PICASSO ET LES GSM

La publication de cette photo sur ma page Facebook a provoqué une de ces interminables polémiques dont seul Facebook a parfois le secret. J’ai pris ce cliché dans la grande salle du musée Picasso à Barcelone.
Il m’a été successivement reproché d’avoir été voir l’expo Picasso, “cet abuseur de femmes”, d’être raciste vis-à-vis des Chinois, d’avoir photographié ces gens à leur insu, et même d’avoir simplement publié ce cliché. N’en jetez plus !
J’y voyais pour ma part une image ironique, assez représentative de ce monde virtuel qui s’impose peu à peu à nous partout dans le monde.

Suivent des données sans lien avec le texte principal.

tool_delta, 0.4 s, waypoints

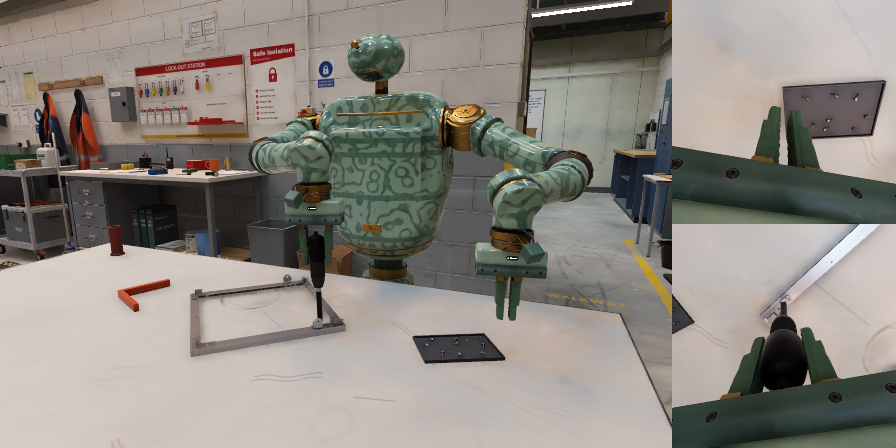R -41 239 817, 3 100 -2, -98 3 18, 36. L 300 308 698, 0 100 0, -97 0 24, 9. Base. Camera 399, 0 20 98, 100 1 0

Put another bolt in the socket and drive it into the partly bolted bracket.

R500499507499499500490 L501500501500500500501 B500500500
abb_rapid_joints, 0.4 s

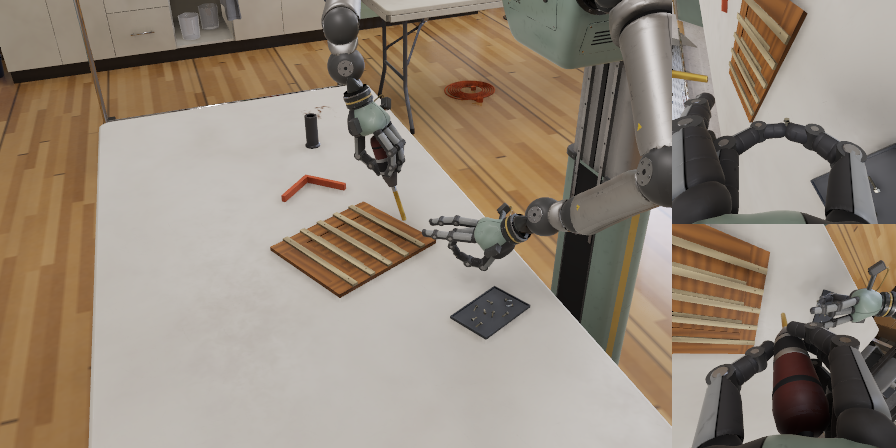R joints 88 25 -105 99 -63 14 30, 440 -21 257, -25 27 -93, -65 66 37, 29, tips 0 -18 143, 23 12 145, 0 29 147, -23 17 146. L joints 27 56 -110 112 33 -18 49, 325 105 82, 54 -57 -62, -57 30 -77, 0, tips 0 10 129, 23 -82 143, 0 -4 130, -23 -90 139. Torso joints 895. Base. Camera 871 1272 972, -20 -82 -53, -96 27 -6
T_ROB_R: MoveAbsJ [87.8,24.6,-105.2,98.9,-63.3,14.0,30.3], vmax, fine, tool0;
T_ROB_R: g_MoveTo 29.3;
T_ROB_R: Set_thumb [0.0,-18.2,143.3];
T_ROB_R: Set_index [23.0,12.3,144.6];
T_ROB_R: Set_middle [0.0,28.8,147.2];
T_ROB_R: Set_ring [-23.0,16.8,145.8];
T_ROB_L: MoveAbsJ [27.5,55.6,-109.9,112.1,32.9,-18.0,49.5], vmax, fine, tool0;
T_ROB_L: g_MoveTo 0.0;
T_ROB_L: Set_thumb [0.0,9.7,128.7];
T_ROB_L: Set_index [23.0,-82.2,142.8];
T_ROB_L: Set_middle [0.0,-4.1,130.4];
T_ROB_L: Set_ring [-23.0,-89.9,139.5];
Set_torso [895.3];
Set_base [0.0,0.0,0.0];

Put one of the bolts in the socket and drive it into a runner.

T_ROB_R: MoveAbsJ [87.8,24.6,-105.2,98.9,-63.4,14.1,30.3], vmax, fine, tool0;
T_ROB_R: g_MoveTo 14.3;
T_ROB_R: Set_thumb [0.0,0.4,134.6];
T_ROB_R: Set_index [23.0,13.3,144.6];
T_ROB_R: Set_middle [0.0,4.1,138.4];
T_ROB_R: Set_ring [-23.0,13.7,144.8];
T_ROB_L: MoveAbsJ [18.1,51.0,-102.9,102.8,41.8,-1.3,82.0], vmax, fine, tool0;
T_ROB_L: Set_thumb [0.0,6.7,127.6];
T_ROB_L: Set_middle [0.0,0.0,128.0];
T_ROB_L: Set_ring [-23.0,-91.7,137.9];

Dans quel monde de censure et d’autocensure artistique et journalistique mes apprentis censeurs auraient-ils donc eux-mêmes envie de vivre ? Pas dans le mien, en tout cas.
La nationalité de ce couple importe peu. Cela aurait pu être vous ou moi (même si la Chine, championne de la reconnaissance faciale, et le Japon, champion des écrans personnels, ont une longueur d’avance sur cette société du numérique et du virtuel qui est en train d’envahir le monde).
Regarder la météo sur son smartphone, plutôt que de regarder le temps qu’il fait par la fenêtre, est  une des tendances lourdes de l’époque. Et c’est sans doute aussi un des visages contemporains de l’idiotie.
J’ai donc été assez surpris de voir que cette forme d’autisme numérique trouvait autant de défenseurs et d’avocates spécialisées parmi mes “amis Facebook”.

Ces malheureux visiteurs, m’a-t-on expliqué, cherchaient simplement des explication sur l’expo dans une application de leur portable.
Euh… en fait, non. D’une part, l’audio-guide de l’expo se présentait comme un téléphone, et non comme un écran (ce qui est assez logique pour regarder des tableaux).
Et d’autre part, selon mon fils qui m’accompagnait, et s’y connait un peu en tiktokeries et autres cornichonneries instagramiques, le monsieur était simplement en train de regarder des recettes de cuisine (ce qui est tout à fait respectable, j’adore moi-même cuisiner). En dix minutes, ils n’ont d’ailleurs pas jeté un seul regard aux tableaux.

Disons que le contraste entre ces peintures vivantes qu’on ignore, et un téléphone magique qui concentre toute l’attention, m’avait semblé drôle et assez représentatif de notre époque. Mais, à ma grande surprise, la moitié de mes lecteurs de passage s’est identifiée à ce couple de zombies plutôt qu’à ma propre ironie. Preuve, s’il en fallait une, que le mal est déjà plus profond que je ne le croyais.